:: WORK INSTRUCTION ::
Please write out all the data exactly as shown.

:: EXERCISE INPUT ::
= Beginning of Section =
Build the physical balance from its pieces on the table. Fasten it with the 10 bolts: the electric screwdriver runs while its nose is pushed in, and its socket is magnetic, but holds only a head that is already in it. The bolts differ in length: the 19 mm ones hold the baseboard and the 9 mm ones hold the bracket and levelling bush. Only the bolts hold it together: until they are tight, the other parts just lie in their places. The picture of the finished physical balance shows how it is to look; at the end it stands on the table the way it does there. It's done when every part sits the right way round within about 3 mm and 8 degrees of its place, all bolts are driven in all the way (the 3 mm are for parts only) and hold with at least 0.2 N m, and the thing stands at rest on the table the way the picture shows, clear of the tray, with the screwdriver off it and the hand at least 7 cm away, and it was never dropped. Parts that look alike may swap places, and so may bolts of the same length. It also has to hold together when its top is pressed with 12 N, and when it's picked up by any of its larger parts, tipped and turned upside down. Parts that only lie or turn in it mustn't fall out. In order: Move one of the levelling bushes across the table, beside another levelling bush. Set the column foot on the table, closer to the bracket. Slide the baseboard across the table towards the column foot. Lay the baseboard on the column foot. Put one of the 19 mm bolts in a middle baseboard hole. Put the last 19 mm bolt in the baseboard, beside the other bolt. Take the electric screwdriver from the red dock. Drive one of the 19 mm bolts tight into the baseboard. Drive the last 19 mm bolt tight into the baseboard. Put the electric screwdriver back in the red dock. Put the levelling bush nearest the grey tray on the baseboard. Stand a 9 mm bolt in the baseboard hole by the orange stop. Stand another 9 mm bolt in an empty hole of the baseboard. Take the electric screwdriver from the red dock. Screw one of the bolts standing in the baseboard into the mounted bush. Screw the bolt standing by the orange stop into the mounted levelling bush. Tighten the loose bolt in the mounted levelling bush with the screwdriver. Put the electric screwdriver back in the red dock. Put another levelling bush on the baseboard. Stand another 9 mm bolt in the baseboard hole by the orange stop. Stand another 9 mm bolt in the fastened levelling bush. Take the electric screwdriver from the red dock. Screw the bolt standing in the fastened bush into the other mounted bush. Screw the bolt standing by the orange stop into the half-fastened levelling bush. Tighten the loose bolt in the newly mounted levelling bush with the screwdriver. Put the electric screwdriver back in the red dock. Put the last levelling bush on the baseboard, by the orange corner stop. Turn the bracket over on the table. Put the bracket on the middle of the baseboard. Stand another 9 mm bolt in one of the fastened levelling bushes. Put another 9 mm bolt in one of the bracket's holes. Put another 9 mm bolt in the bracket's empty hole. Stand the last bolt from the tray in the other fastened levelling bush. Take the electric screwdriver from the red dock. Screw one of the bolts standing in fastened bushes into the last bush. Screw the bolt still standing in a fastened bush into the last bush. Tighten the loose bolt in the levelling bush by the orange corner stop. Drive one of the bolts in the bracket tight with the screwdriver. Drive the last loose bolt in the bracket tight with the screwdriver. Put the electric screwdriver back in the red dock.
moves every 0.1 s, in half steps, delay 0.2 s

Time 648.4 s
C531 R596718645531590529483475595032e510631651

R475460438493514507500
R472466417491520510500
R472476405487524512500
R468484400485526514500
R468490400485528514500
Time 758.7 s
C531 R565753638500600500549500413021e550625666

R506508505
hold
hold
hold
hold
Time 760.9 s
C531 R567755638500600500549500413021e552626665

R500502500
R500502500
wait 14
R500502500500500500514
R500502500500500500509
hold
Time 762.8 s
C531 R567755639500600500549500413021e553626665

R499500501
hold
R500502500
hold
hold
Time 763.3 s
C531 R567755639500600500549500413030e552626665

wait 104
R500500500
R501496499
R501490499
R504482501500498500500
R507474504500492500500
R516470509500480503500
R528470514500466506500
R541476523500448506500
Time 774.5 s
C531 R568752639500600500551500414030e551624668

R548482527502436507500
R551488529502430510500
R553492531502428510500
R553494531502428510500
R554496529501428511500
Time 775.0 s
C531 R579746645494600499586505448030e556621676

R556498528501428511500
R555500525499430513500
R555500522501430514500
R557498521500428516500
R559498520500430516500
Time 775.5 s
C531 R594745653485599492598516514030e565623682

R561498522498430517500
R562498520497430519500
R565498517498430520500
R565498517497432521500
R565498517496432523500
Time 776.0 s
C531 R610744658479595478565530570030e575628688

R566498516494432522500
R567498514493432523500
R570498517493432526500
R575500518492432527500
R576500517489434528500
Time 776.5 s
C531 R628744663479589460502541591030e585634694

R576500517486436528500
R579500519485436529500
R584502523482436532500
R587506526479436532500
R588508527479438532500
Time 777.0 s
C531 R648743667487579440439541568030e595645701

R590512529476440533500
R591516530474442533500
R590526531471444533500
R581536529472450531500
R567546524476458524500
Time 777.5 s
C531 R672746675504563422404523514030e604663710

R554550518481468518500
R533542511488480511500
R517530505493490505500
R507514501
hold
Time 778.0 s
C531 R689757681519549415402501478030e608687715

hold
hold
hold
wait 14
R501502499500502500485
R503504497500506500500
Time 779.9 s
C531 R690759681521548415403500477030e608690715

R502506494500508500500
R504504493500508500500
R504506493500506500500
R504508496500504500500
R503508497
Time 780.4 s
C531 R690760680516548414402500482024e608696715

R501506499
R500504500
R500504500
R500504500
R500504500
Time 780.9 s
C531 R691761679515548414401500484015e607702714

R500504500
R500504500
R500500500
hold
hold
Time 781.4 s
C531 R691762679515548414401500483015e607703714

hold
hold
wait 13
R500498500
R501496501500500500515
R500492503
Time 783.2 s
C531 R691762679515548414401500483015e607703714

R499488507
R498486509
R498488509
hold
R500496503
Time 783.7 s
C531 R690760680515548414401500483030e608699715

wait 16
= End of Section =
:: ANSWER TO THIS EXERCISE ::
Build the physical balance from its pieces on the table. Fasten it with the 10 bolts: the electric screwdriver runs while its nose is pushed in, and its socket is magnetic, but holds only a head that is already in it. The bolts differ in length: the 19 mm ones hold the baseboard and the 9 mm ones hold the bracket and levelling bush. Only the bolts hold it together: until they are tight, the other parts just lie in their places. The picture of the finished physical balance shows how it is to look; at the end it stands on the table the way it does there. It's done when every part sits the right way round within about 3 mm and 8 degrees of its place, all bolts are driven in all the way (the 3 mm are for parts only) and hold with at least 0.2 N m, and the thing stands at rest on the table the way the picture shows, clear of the tray, with the screwdriver off it and the hand at least 7 cm away, and it was never dropped. Parts that look alike may swap places, and so may bolts of the same length. It also has to hold together when its top is pressed with 12 N, and when it's picked up by any of its larger parts, tipped and turned upside down. Parts that only lie or turn in it mustn't fall out. In order: Move one of the levelling bushes across the table, beside another levelling bush. Set the column foot on the table, closer to the bracket. Slide the baseboard across the table towards the column foot. Lay the baseboard on the column foot. Put one of the 19 mm bolts in a middle baseboard hole. Put the last 19 mm bolt in the baseboard, beside the other bolt. Take the electric screwdriver from the red dock. Drive one of the 19 mm bolts tight into the baseboard. Drive the last 19 mm bolt tight into the baseboard. Put the electric screwdriver back in the red dock. Put the levelling bush nearest the grey tray on the baseboard. Stand a 9 mm bolt in the baseboard hole by the orange stop. Stand another 9 mm bolt in an empty hole of the baseboard. Take the electric screwdriver from the red dock. Screw one of the bolts standing in the baseboard into the mounted bush. Screw the bolt standing by the orange stop into the mounted levelling bush. Tighten the loose bolt in the mounted levelling bush with the screwdriver. Put the electric screwdriver back in the red dock. Put another levelling bush on the baseboard. Stand another 9 mm bolt in the baseboard hole by the orange stop. Stand another 9 mm bolt in the fastened levelling bush. Take the electric screwdriver from the red dock. Screw the bolt standing in the fastened bush into the other mounted bush. Screw the bolt standing by the orange stop into the half-fastened levelling bush. Tighten the loose bolt in the newly mounted levelling bush with the screwdriver. Put the electric screwdriver back in the red dock. Put the last levelling bush on the baseboard, by the orange corner stop. Turn the bracket over on the table. Put the bracket on the middle of the baseboard. Stand another 9 mm bolt in one of the fastened levelling bushes. Put another 9 mm bolt in one of the bracket's holes. Put another 9 mm bolt in the bracket's empty hole. Stand the last bolt from the tray in the other fastened levelling bush. Take the electric screwdriver from the red dock. Screw one of the bolts standing in fastened bushes into the last bush. Screw the bolt still standing in a fastened bush into the last bush. Tighten the loose bolt in the levelling bush by the orange corner stop. Drive one of the bolts in the bracket tight with the screwdriver. Drive the last loose bolt in the bracket tight with the screwdriver. Put the electric screwdriver back in the red dock.
moves every 0.1 s, in half steps, delay 0.2 s

Time 648.4 s
C531 R596718645531590529483475595032e510631651

R475460438493514507500
R472466417491520510500
R472476405487524512500
R468484400485526514500
R468490400485528514500
Time 758.7 s
C531 R565753638500600500549500413021e550625666

R506508505
hold
hold
hold
hold
Time 760.9 s
C531 R567755638500600500549500413021e552626665

R500502500
R500502500
wait 14
R500502500500500500514
R500502500500500500509
hold
Time 762.8 s
C531 R567755639500600500549500413021e553626665

R499500501
hold
R500502500
hold
hold
Time 763.3 s
C531 R567755639500600500549500413030e552626665

wait 104
R500500500
R501496499
R501490499
R504482501500498500500
R507474504500492500500
R516470509500480503500
R528470514500466506500
R541476523500448506500
Time 774.5 s
C531 R568752639500600500551500414030e551624668

R548482527502436507500
R551488529502430510500
R553492531502428510500
R553494531502428510500
R554496529501428511500
Time 775.0 s
C531 R579746645494600499586505448030e556621676

R556498528501428511500
R555500525499430513500
R555500522501430514500
R557498521500428516500
R559498520500430516500
Time 775.5 s
C531 R594745653485599492598516514030e565623682

R561498522498430517500
R562498520497430519500
R565498517498430520500
R565498517497432521500
R565498517496432523500
Time 776.0 s
C531 R610744658479595478565530570030e575628688

R566498516494432522500
R567498514493432523500
R570498517493432526500
R575500518492432527500
R576500517489434528500
Time 776.5 s
C531 R628744663479589460502541591030e585634694

R576500517486436528500
R579500519485436529500
R584502523482436532500
R587506526479436532500
R588508527479438532500
Time 777.0 s
C531 R648743667487579440439541568030e595645701

R590512529476440533500
R591516530474442533500
R590526531471444533500
R581536529472450531500
R567546524476458524500
Time 777.5 s
C531 R672746675504563422404523514030e604663710

R554550518481468518500
R533542511488480511500
R517530505493490505500
R507514501
hold
Time 778.0 s
C531 R689757681519549415402501478030e608687715

hold
hold
hold
wait 14
R501502499500502500485
R503504497500506500500
Time 779.9 s
C531 R690759681521548415403500477030e608690715

R502506494500508500500
R504504493500508500500
R504506493500506500500
R504508496500504500500
R503508497
Time 780.4 s
C531 R690760680516548414402500482024e608696715

R501506499
R500504500
R500504500
R500504500
R500504500
Time 780.9 s
C531 R691761679515548414401500484015e607702714

R500504500
R500504500
R500500500
hold
hold
Time 781.4 s
C531 R691762679515548414401500483015e607703714

hold
hold
wait 13
R500498500
R501496501500500500515
R500492503
Time 783.2 s
C531 R691762679515548414401500483015e607703714

R499488507
R498486509
R498488509
hold
R500496503
Time 783.7 s
C531 R690760680515548414401500483030e608699715

wait 16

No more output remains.